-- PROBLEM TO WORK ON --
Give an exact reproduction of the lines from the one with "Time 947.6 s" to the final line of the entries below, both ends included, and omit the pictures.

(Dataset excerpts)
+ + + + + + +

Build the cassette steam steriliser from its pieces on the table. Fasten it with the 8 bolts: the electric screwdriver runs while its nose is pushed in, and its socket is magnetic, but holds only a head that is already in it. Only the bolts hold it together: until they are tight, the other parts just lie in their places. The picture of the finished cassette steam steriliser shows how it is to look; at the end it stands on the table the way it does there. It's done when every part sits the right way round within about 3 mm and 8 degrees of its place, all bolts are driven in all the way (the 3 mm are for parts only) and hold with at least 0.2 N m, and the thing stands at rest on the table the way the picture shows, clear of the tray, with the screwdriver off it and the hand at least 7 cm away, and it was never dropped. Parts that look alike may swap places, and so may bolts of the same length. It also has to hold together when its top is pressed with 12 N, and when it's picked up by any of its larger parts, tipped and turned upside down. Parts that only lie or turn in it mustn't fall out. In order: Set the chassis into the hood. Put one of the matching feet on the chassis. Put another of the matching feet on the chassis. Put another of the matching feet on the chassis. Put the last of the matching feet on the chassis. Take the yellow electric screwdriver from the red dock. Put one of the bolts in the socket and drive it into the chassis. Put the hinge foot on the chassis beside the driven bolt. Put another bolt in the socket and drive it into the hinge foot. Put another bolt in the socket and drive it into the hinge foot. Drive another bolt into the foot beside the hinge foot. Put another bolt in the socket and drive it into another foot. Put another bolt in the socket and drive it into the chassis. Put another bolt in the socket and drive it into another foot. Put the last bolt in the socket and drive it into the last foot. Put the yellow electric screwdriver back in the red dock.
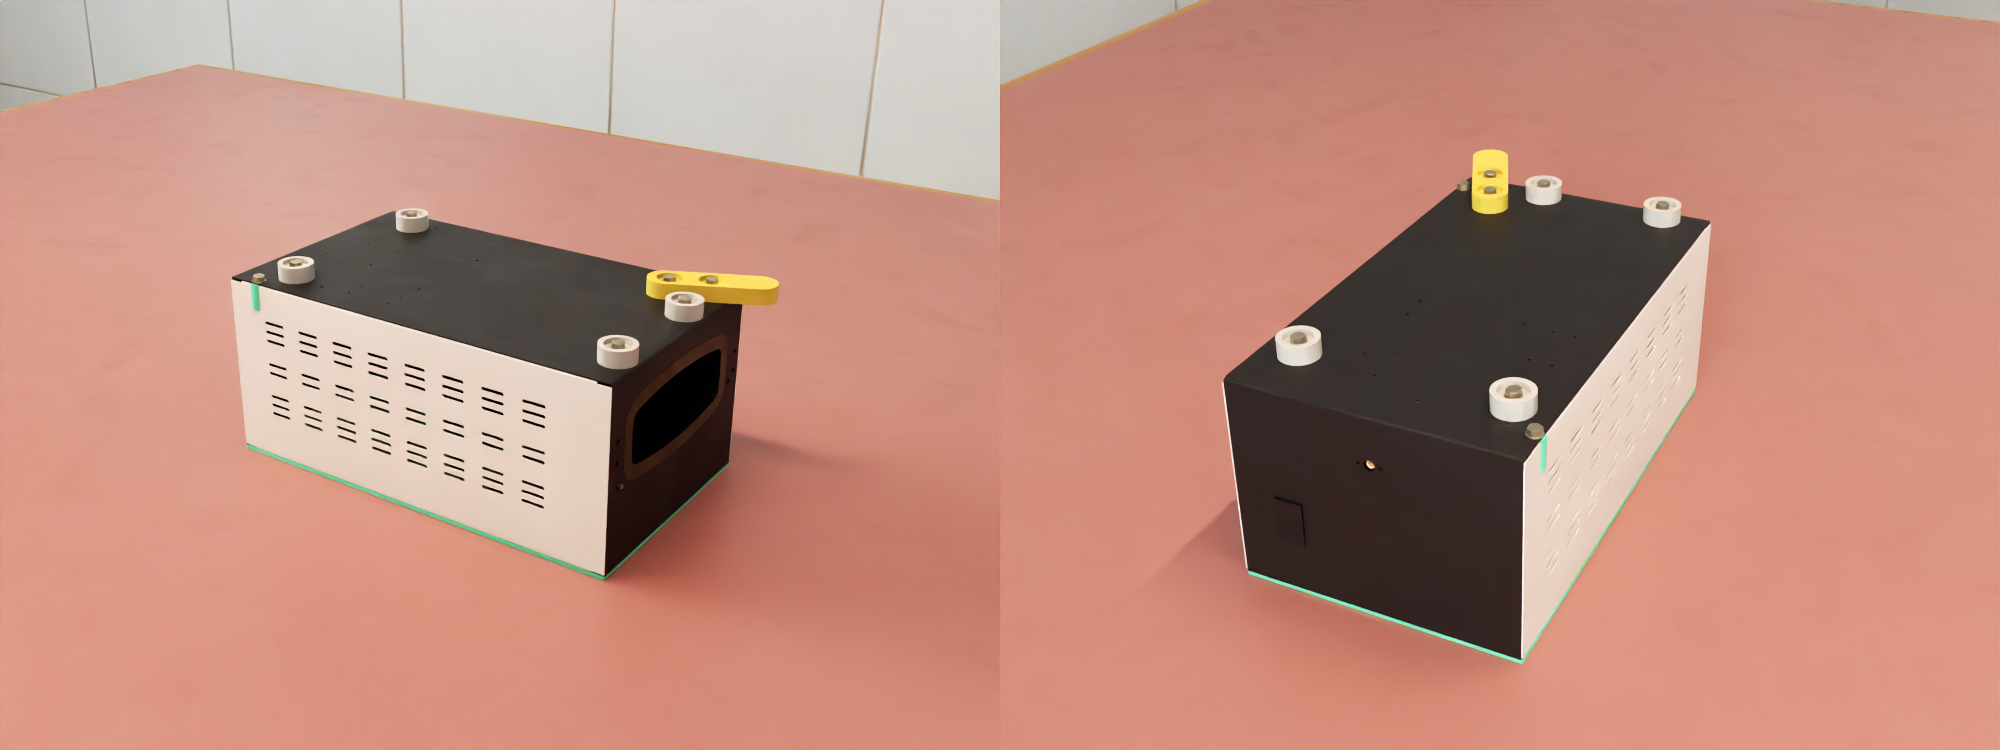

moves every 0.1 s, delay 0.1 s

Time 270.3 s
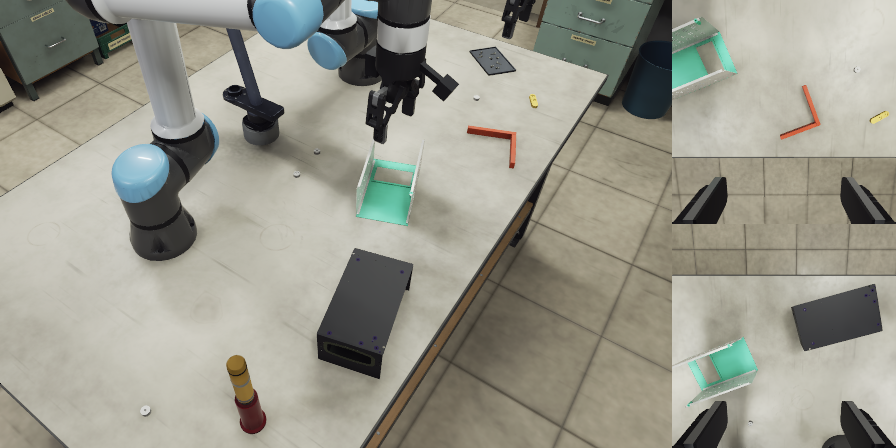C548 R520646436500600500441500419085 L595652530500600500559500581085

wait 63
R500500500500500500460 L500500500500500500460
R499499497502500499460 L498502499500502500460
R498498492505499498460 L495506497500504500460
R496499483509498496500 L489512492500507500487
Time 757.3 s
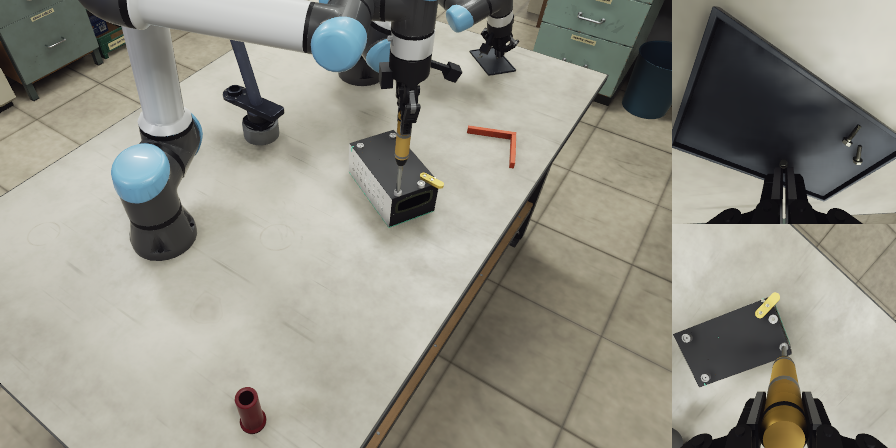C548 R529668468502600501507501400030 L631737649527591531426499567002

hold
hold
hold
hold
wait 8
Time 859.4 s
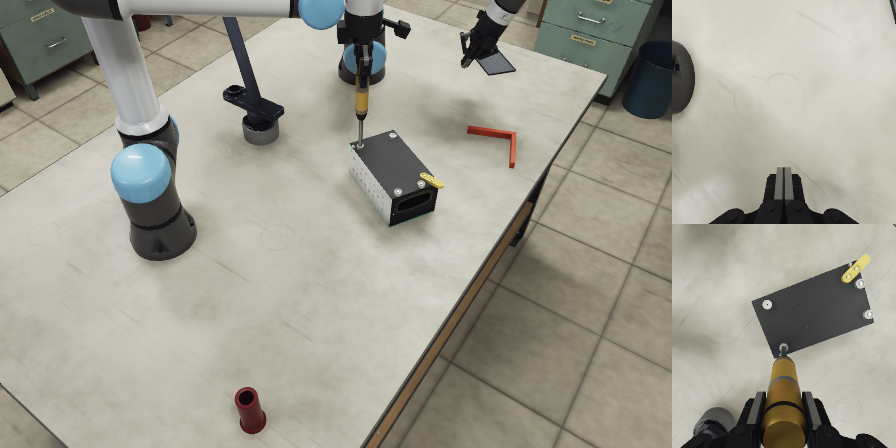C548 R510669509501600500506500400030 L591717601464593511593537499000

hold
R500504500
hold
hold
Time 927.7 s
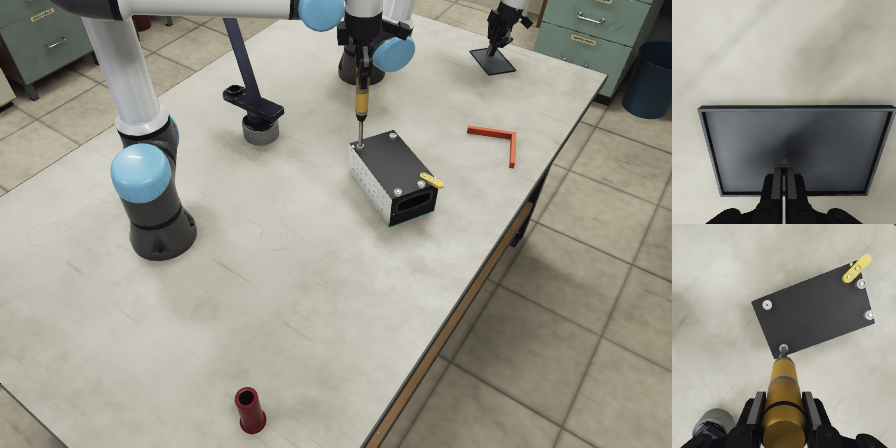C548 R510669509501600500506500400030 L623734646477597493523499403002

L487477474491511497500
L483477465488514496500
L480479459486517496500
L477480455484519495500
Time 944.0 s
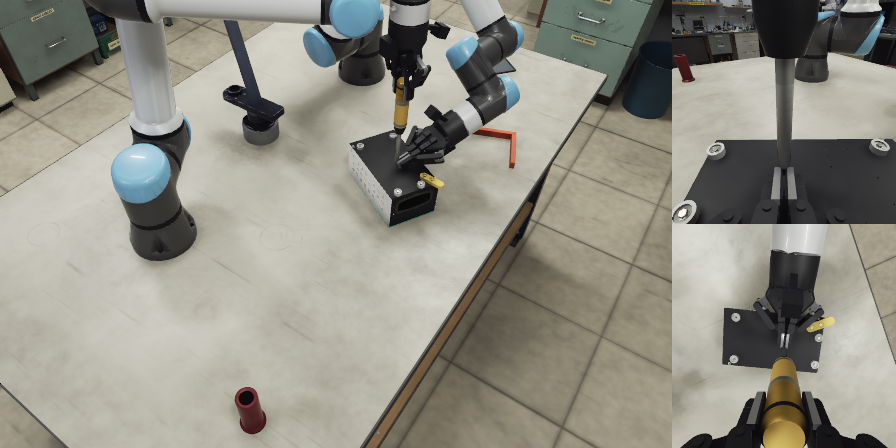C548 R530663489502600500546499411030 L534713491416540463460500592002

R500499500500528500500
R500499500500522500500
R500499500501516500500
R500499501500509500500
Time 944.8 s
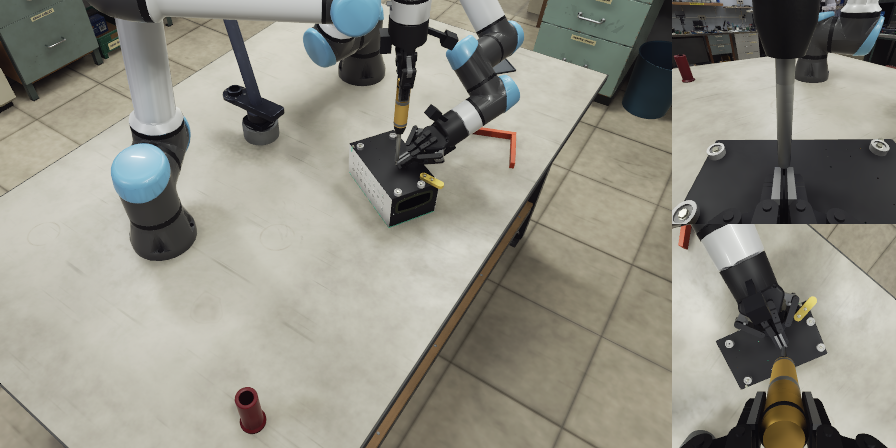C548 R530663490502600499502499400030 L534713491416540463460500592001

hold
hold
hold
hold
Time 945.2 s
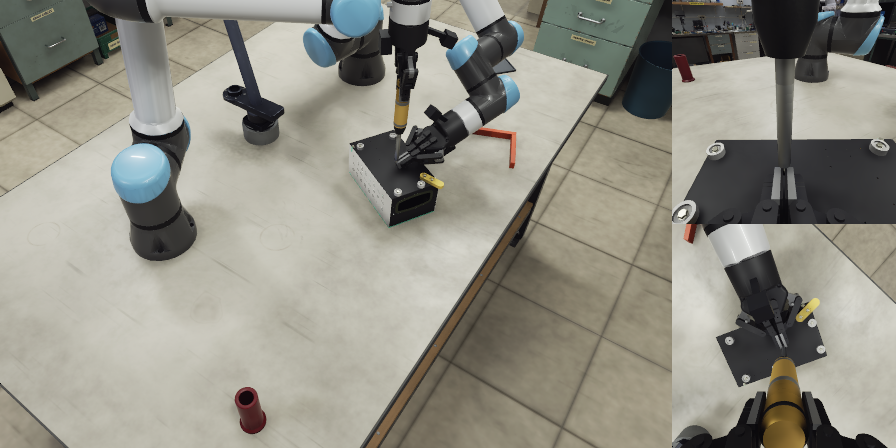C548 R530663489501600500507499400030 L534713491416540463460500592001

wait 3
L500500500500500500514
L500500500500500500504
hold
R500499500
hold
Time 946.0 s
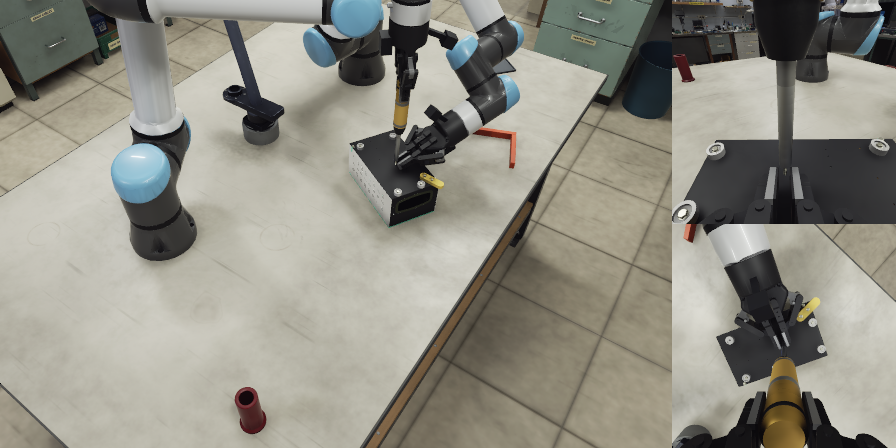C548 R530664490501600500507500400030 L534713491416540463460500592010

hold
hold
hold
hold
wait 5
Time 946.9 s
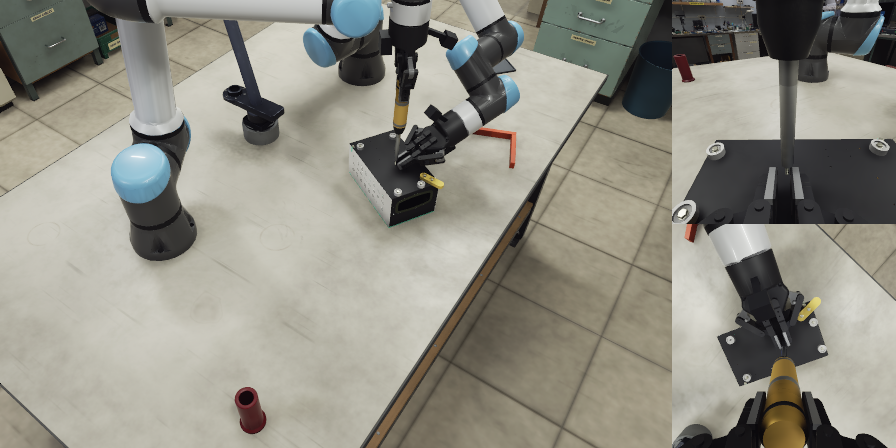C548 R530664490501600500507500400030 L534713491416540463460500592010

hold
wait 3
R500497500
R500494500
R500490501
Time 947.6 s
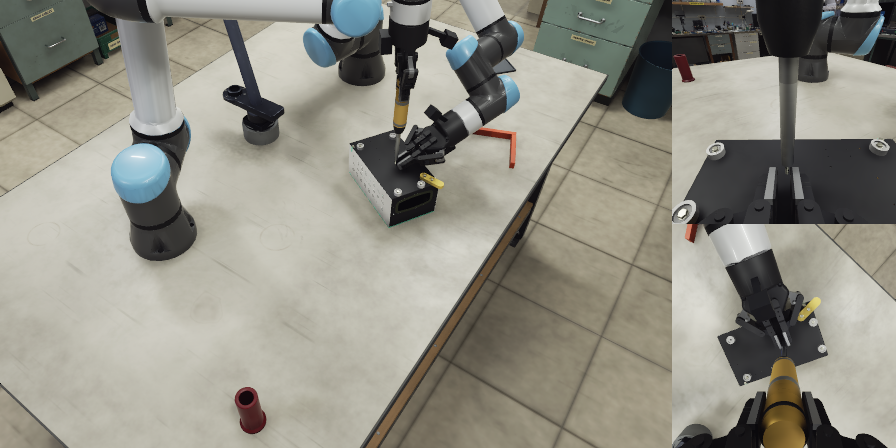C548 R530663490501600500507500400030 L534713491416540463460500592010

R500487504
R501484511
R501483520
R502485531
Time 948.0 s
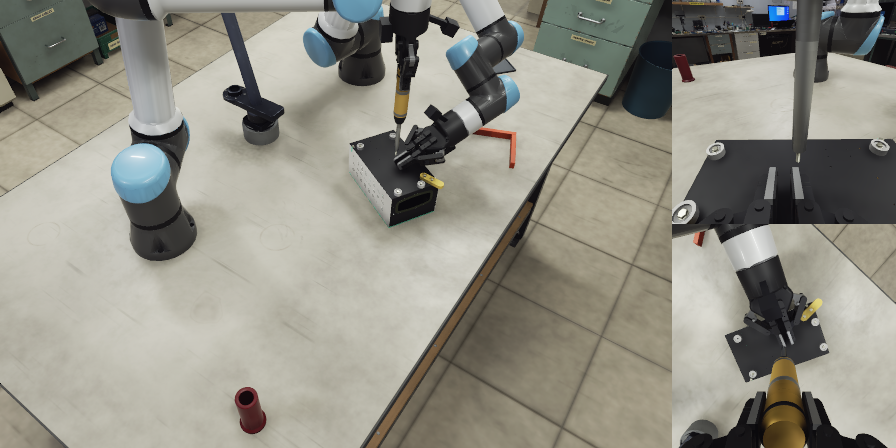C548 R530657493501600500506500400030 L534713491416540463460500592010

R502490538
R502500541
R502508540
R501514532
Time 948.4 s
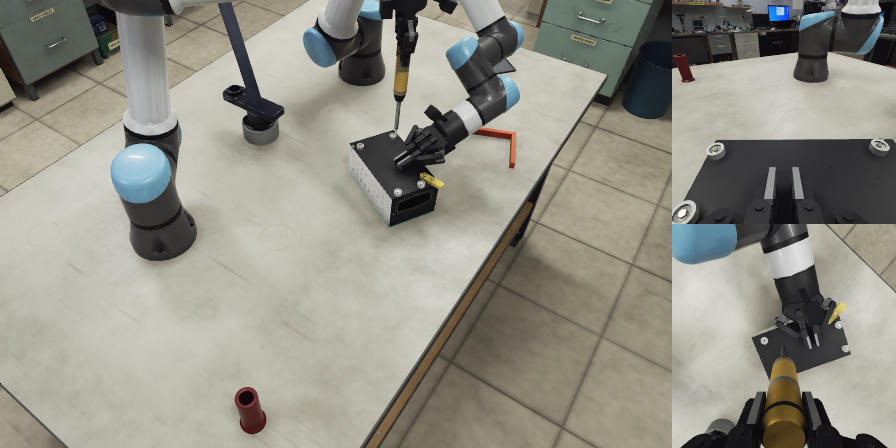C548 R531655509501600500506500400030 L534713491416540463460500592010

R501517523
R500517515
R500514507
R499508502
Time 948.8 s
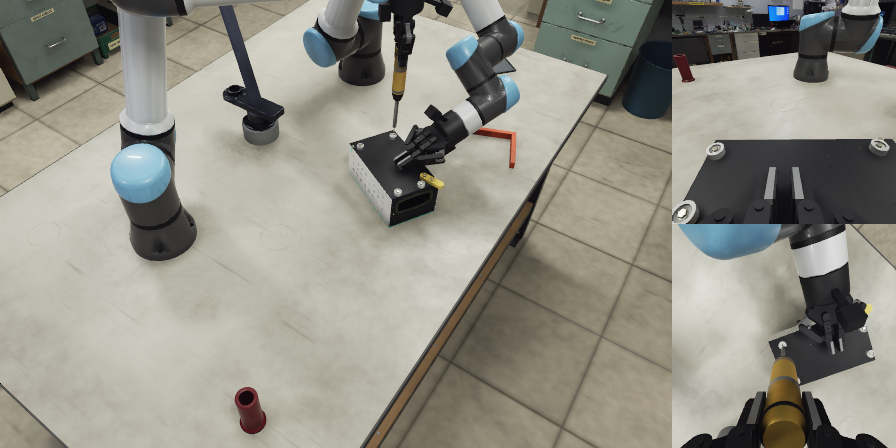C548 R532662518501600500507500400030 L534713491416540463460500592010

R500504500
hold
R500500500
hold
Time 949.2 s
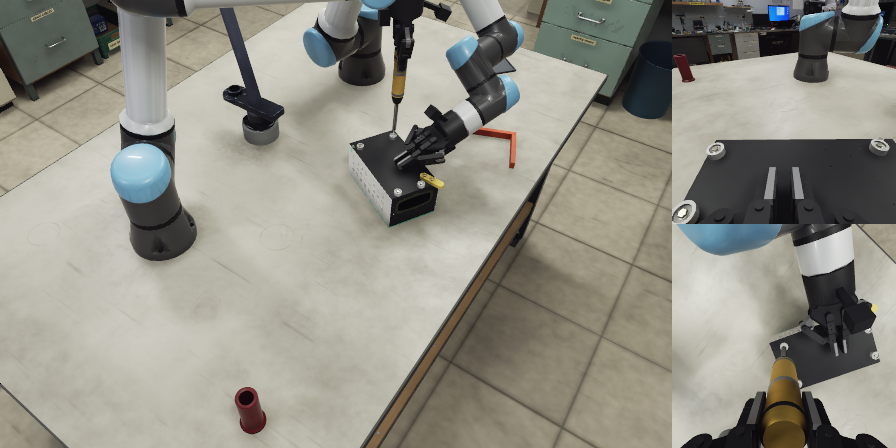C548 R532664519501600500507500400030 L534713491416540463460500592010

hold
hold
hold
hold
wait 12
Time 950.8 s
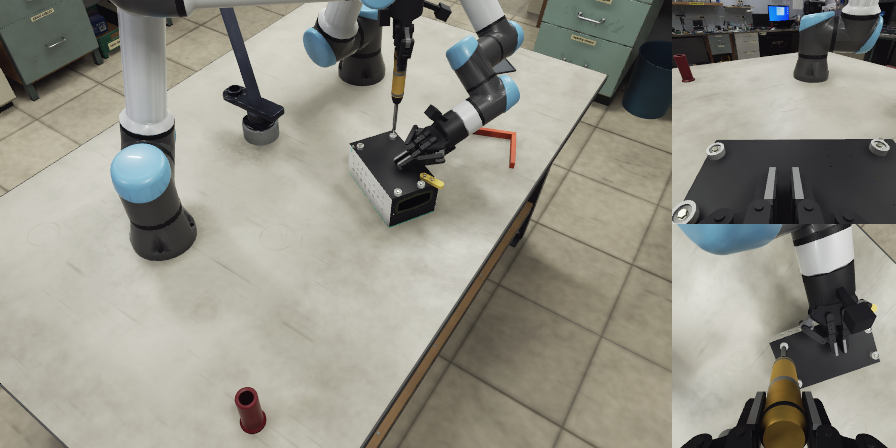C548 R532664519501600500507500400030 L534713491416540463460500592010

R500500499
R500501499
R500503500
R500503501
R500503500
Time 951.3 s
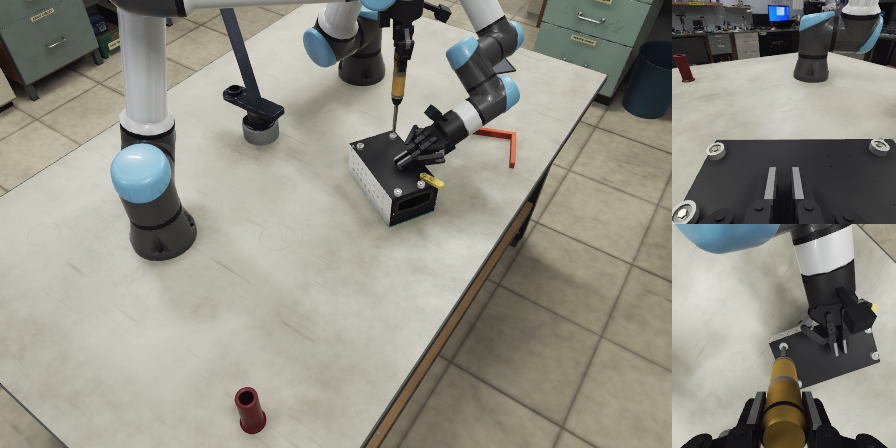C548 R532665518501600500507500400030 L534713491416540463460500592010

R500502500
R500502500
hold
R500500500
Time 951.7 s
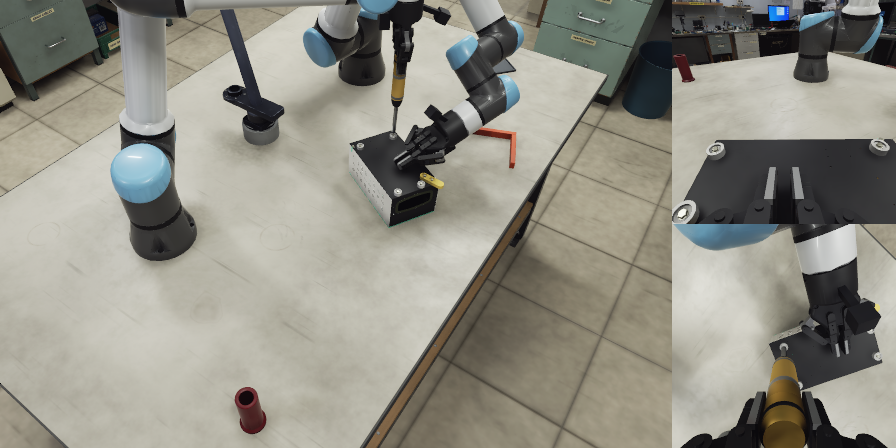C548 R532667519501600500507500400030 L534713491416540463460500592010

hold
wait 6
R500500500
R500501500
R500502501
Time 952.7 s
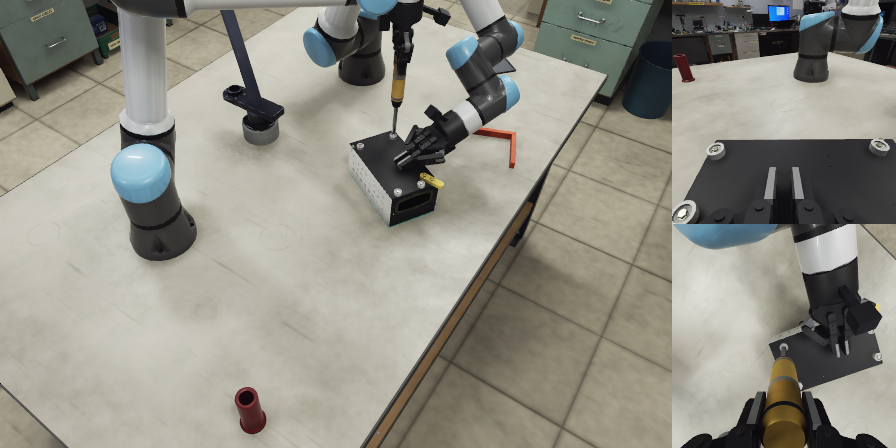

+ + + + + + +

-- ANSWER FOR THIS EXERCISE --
Time 947.6 s
C548 R530663490501600500507500400030 L534713491416540463460500592010

R500487504
R501484511
R501483520
R502485531
Time 948.0 s
C548 R530657493501600500506500400030 L534713491416540463460500592010

R502490538
R502500541
R502508540
R501514532
Time 948.4 s
C548 R531655509501600500506500400030 L534713491416540463460500592010

R501517523
R500517515
R500514507
R499508502
Time 948.8 s
C548 R532662518501600500507500400030 L534713491416540463460500592010

R500504500
hold
R500500500
hold
Time 949.2 s
C548 R532664519501600500507500400030 L534713491416540463460500592010

hold
hold
hold
hold
wait 12
Time 950.8 s
C548 R532664519501600500507500400030 L534713491416540463460500592010

R500500499
R500501499
R500503500
R500503501
R500503500
Time 951.3 s
C548 R532665518501600500507500400030 L534713491416540463460500592010

R500502500
R500502500
hold
R500500500
Time 951.7 s
C548 R532667519501600500507500400030 L534713491416540463460500592010

hold
wait 6
R500500500
R500501500
R500502501
Time 952.7 s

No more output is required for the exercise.